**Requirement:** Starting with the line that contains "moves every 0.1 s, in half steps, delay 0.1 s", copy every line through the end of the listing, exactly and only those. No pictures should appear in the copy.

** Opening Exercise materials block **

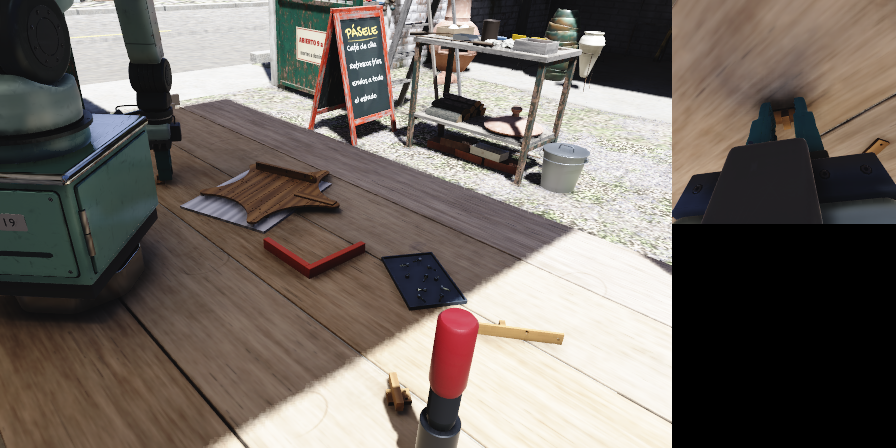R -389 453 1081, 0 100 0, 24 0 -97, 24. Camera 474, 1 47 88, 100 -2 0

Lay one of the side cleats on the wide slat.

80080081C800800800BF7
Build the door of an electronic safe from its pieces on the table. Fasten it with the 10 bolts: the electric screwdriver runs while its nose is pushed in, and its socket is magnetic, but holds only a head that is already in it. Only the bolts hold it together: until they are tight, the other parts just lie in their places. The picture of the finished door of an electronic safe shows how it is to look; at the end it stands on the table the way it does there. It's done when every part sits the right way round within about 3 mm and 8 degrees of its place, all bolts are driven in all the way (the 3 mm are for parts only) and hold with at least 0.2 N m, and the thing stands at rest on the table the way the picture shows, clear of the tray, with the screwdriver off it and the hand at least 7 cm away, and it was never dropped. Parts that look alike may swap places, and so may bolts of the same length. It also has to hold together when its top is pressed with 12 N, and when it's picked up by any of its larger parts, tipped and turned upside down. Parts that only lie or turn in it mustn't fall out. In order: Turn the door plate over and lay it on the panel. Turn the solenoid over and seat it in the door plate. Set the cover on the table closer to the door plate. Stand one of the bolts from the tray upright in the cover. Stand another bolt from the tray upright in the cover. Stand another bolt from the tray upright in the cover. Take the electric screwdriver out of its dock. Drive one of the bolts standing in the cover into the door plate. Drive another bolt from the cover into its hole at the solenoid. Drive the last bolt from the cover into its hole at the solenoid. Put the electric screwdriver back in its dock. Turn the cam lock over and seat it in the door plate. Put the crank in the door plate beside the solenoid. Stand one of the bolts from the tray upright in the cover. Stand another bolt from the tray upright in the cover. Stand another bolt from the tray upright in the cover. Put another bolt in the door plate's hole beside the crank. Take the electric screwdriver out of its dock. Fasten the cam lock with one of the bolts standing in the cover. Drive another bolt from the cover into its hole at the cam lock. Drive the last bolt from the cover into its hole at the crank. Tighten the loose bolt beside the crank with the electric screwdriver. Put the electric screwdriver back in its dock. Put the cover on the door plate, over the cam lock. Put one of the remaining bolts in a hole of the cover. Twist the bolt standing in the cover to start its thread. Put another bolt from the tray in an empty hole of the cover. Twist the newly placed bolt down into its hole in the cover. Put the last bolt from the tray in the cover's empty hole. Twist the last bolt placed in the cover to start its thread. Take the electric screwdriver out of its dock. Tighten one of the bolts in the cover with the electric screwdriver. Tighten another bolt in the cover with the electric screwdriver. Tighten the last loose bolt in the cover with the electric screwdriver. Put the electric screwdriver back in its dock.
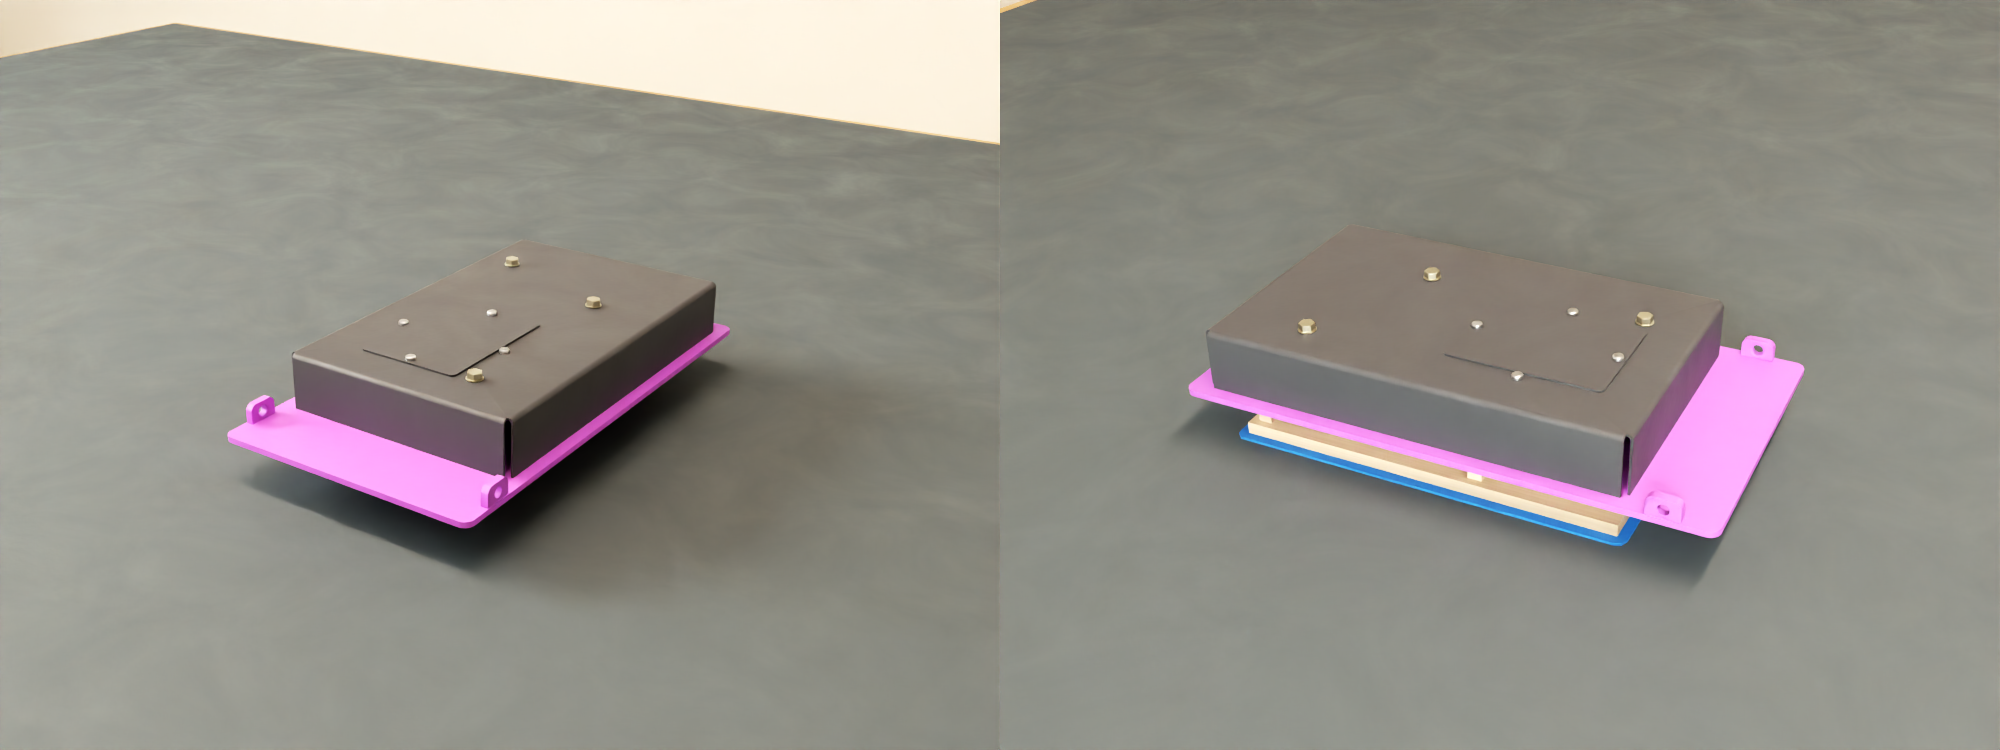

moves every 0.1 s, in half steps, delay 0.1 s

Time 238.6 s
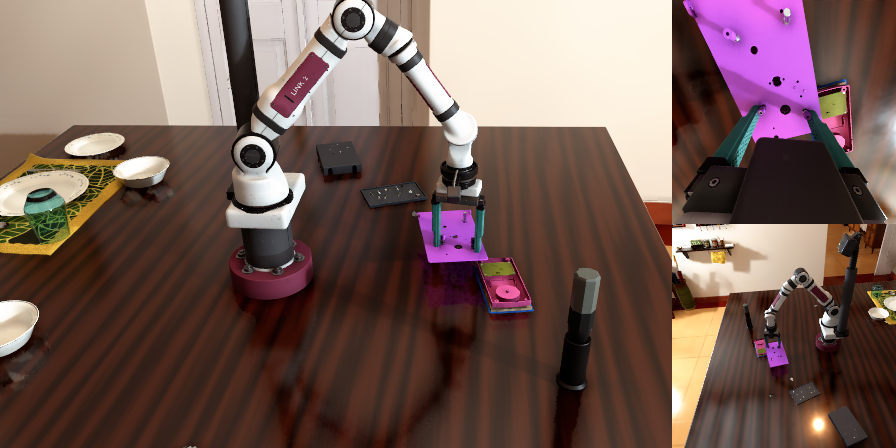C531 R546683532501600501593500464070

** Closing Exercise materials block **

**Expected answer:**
moves every 0.1 s, in half steps, delay 0.1 s

Time 238.6 s
C531 R546683532501600501593500464070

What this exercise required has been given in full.